2차원 평면 상에서 밀도 그래프를 표시하고자 하는 그래프입니다. geom_density2d()를 사용합니다.


xxxxxxxxxx
ggplot(STOCK) +
  geom_point(aes(x= log(Stock.Trading), y = Open, col = Open)) +
  geom_density2d(aes(x= log(Stock.Trading), y = Open)) +
  scale_color_gradient(low = "#E93061", high = "#574449") +
  theme_bw()

11. Text plot

Scatter Plot을 그리는 것과 같은 원리입니다. 하지만 geom_text()는 점 대신에 지정해준 텍스트를 그래프상에 표시합니다.


xxxxxxxxxx
SL = sample(1:nrow(STOCK), 200, replace = FALSE)
ggplot(STOCK[SL,]) +
  geom_text(aes(x = Date , y= Open, label = Open,
                col = Open), size = 2.5) +
  scale_color_gradient(low = "#E93061", high = "#574449") +
  theme_bw()

12. line plot & Time Series Plot

geom_line()은 먼저 데이터가 x축 변수와 y축 변수가 1 대 1 매칭이 되는지 확인을 하여야 합니다. 만약 그렇지 않은 경우, 그래프가 이상하게 나오는 것을 확인할 수가 있습니다.

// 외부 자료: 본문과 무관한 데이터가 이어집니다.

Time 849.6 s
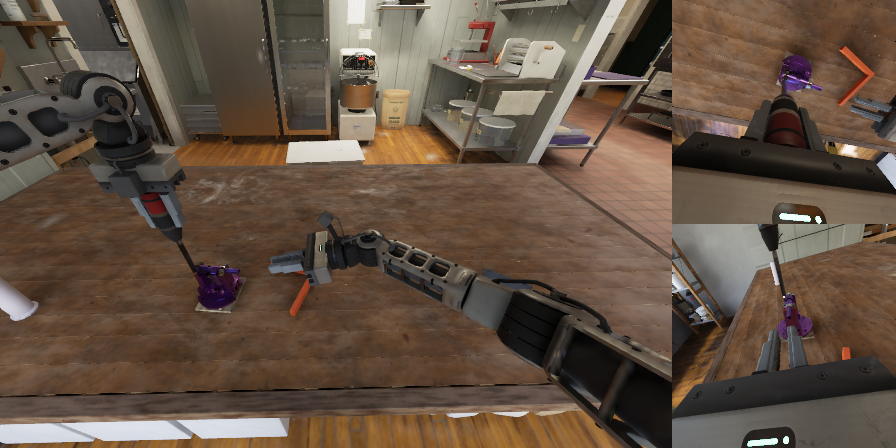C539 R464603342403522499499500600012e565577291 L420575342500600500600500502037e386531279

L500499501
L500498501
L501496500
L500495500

line plot은 항상 group 옵션을 지정해 주어야 합니다. 기본적으로 선을 1개 그리려고 할 때는 group = 1을 설정하고, 색으로 구분해서 그릴 경우는 구분 변수를 설정해주면 됩니다.


xxxxxxxxxx
ggplot(STOCK) +
  geom_line(aes(x= Year, y = Open),group = 1) +
  theme_bw()

이런 경우는 x축과 y축 변수가 1 대 1 매칭이 되지 않았기에 생긴 문제입니다. 그렇기에 geom_line()그래프를 그릴 때는 종종 집계된 데이터를 활용하여 그리는 것이 맞습니다. 지금은 1대1 매칭이 되는 Date 변수를 x축으로 하여 그래프를 그리도록 하겠습니다.


xxxxxxxxxx
ggplot(STOCK) +
  geom_line(aes(x = Date, y = Open), group = 1) +
  theme_bw()
ggplot(STOCK) +
  geom_line(aes(x = Date, y = Open,
                col = Year, group = Year)) +
  theme_bw()

13. Vertical Error bar plot

geom_errorbar()을 이용하여 그래프에 편차, 범위 등의 정보를 표현해줄 수 있습니다.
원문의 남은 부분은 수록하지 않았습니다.